Tell the user to run the command in a regular terminal:
I can't reach the network from inside the sandbox. Please run the
following in a regular terminal (outside Codex), then tell me when it's
done and I'll continue:
python3 mimoskill/scripts/generate_pet.py --description "..." --out /tmp/pet.png
bash mimoskill/scripts/install_pet.sh /tmp/pet.png "<pet-name>"
No pip install is needed — the script uses only the Python standard
library.
The same pattern applies for generate_image.py, ocr.py, and mimo_chat.py.
generate_pet.py will print [provider] auto → pollinations so you know the free path is in use.
Optional: better quality with an OpenAI key
If you do want gpt-image-1 quality (and image-to-image edit via --reference):
export PET_OPENAI_API_KEY=sk-real-openai-key
python3 mimoskill/scripts/generate_pet.py \
--reference path/to/source-image.jpg \
--description "a chubby cyberpunk axolotl coding hero" \
--out ~/Downloads/my-pet.png
auto will pick gpt-image-1 automatically when this env var is set. This OpenAI key is only used for the image generation call — your chat conversations still go through MiMo via mimo2codex.
Step-by-step walkthrough + prompt design
Read references/pet_workflow.md for:
- The exact Codex pet folder location on macOS / Linux / Windows
- How to make a static image work (most pets are animated GIFs, but a static PNG fallback works)
- How to generate animated states (idle / working / done) — typically requires multiple gpt-image-1 calls with edit / remix prompting
- How to mix MiMo + image gen: have MiMo write the prompt, then feed that prompt to gpt-image-1
Use the proven pet prompt formula in assets/pet_prompt_template.md — it's tuned for the chibi / sticker style Codex uses.
Image generation in general
If the user wants image generation for some other reason (not a pet), the same workaround applies: gpt-image-1 is the highest-quality option but requires a real OpenAI key. Free alternatives:
- Stable Diffusion locally via Automatic1111 or ComfyUI — heavy setup but no per-call cost
- Together AI / Replicate — pay-as-you-go for SDXL / FLUX
- Pollinations.ai — free, no key required, lower quality
scripts/generate_pet.py defaults to gpt-image-1 but accepts --provider pollinations for the free path (with reduced quality).
Cost notes
- Direct MiMo: pay-as-you-go (
sk-xxx) or token plan (tp-xxx). See pricing.

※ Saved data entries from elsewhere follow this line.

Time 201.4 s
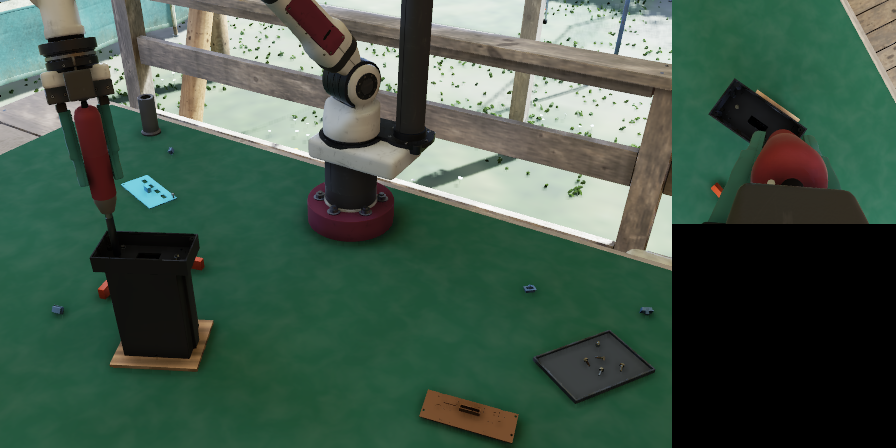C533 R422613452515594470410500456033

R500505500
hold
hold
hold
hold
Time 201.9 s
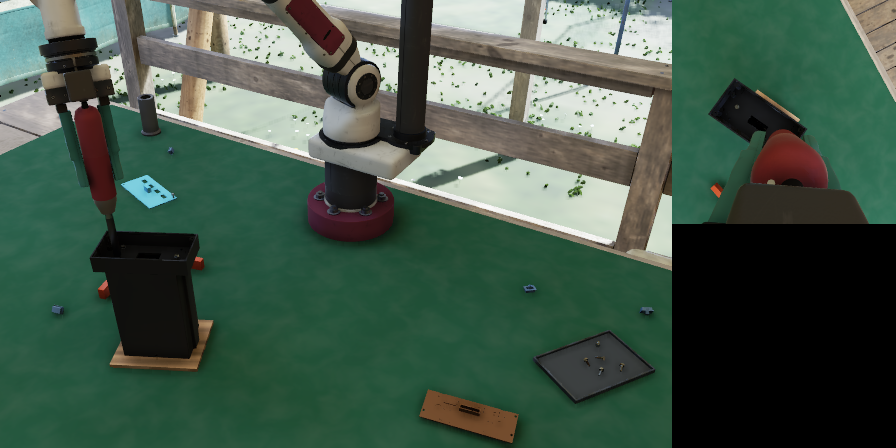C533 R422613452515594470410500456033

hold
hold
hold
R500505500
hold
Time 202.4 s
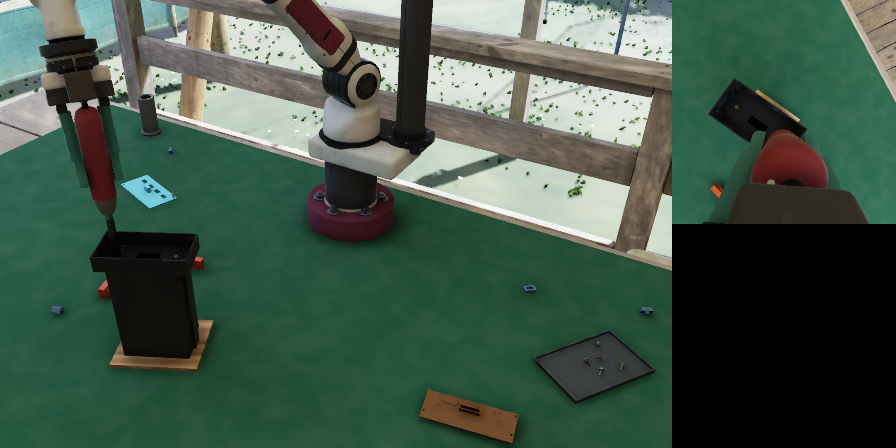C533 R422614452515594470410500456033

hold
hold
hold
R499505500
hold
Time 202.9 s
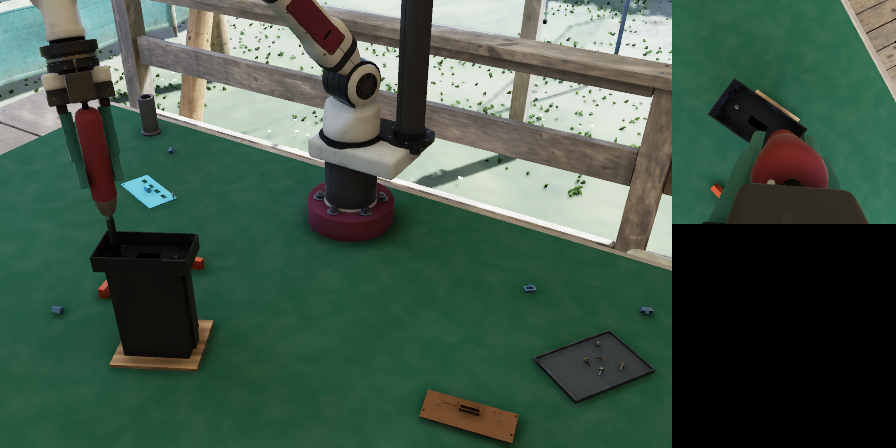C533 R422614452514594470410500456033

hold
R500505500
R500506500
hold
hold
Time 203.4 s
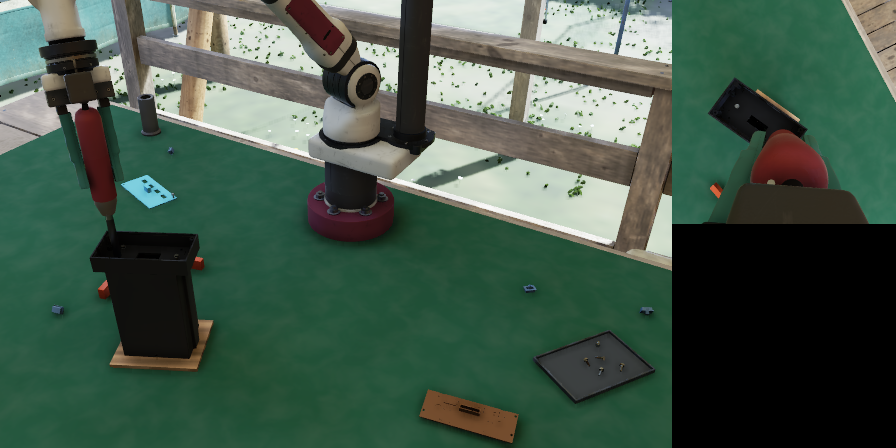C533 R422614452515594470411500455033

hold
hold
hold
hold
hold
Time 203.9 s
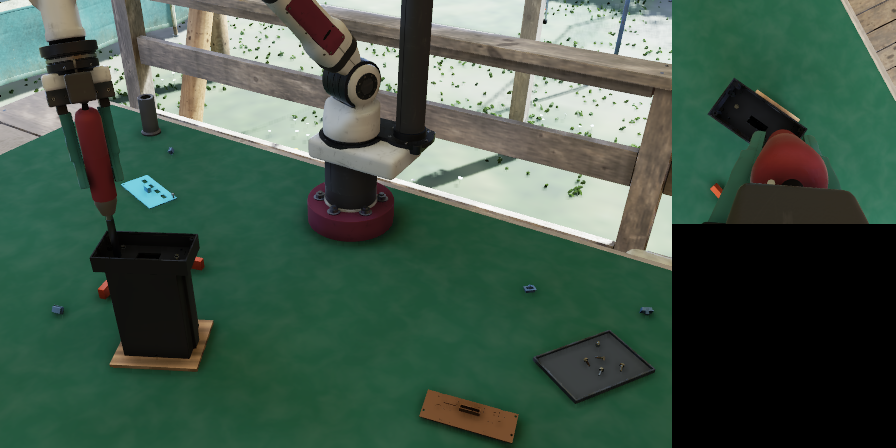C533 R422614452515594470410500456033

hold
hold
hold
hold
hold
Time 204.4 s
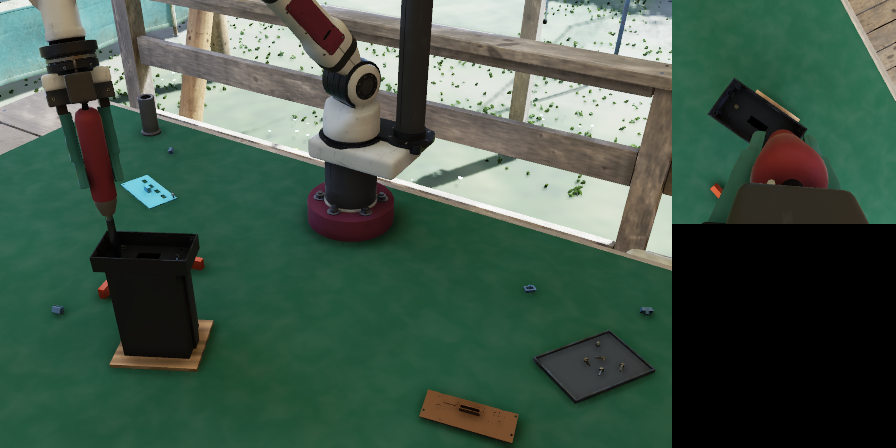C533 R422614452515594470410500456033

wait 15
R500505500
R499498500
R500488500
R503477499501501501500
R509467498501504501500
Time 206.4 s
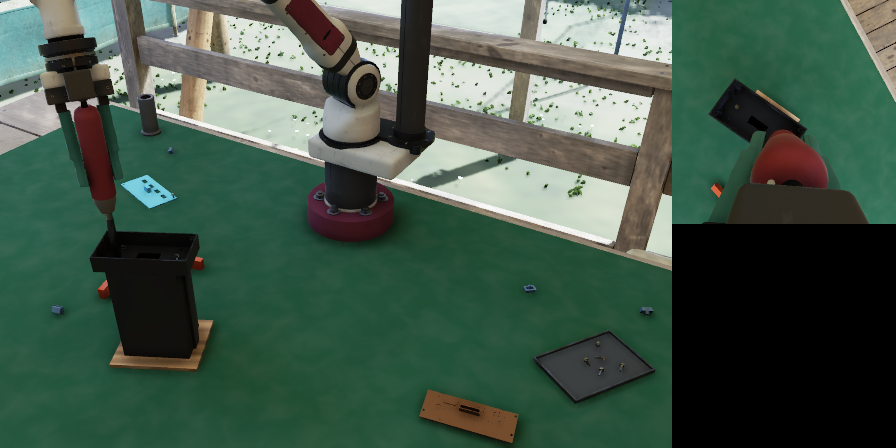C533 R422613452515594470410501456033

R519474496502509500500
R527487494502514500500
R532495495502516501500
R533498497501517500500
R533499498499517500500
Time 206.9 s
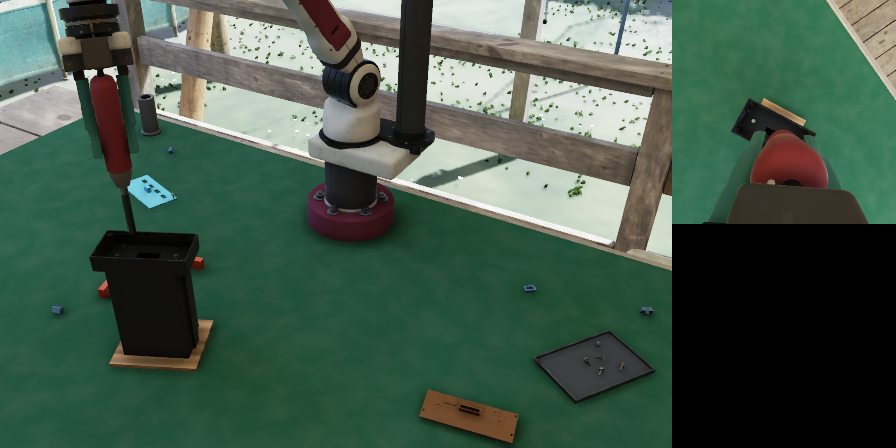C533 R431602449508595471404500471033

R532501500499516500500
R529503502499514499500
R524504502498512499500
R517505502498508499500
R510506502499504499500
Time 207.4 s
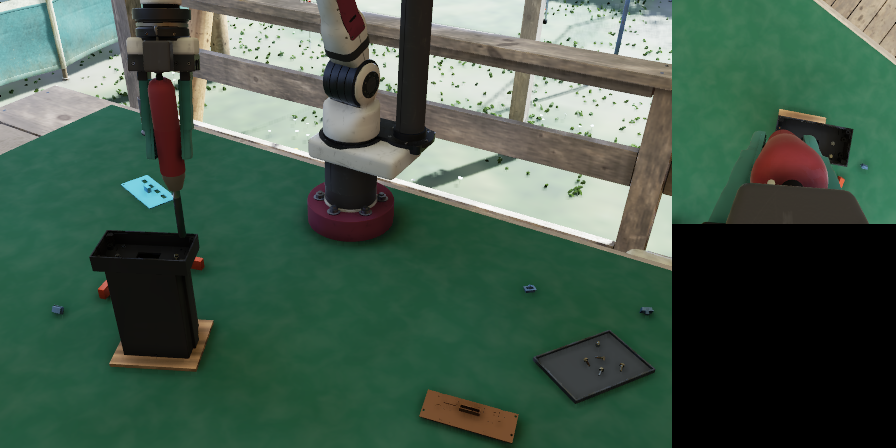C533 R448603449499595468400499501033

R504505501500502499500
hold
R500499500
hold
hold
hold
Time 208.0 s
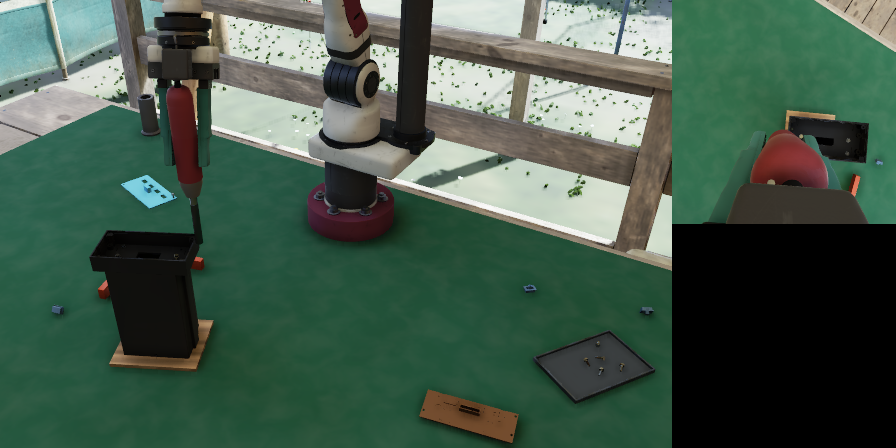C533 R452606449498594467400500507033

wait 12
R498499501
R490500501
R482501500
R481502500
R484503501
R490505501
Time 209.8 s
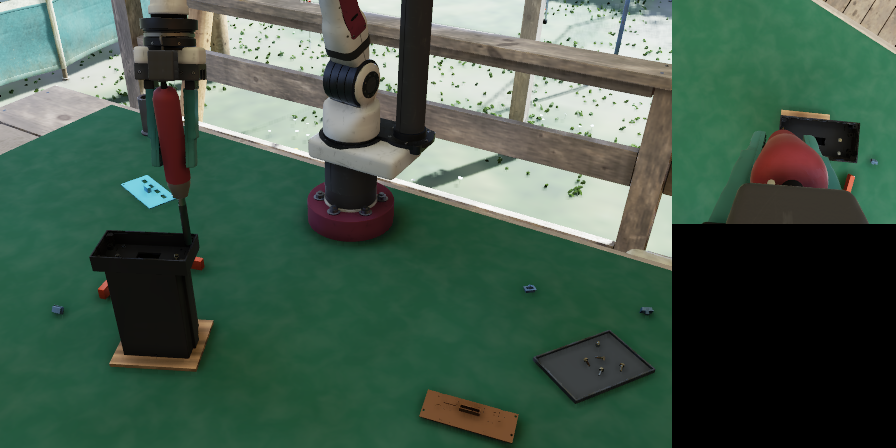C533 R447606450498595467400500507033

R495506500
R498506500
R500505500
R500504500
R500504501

- Web Search plugin: separately metered per keyword search. Cap with
max_keyword.
- gpt-image-1: ~$0.04 per 1024×1024 image (low quality), up to ~$0.17 (HD). One pet usually costs <$0.50 even with retries.
- Pollinations.ai: free.
Don't use this skill for
- Just running mimo2codex (that's an HTTP proxy; this skill is direct API + workarounds). For mimo2codex itself, see the project README.md / README.zh.md.
- Configuring Codex (use
mimo2codex print-config or mimo2codex print-cc-switch).
- Anything Anthropic / Claude — this is MiMo-specific.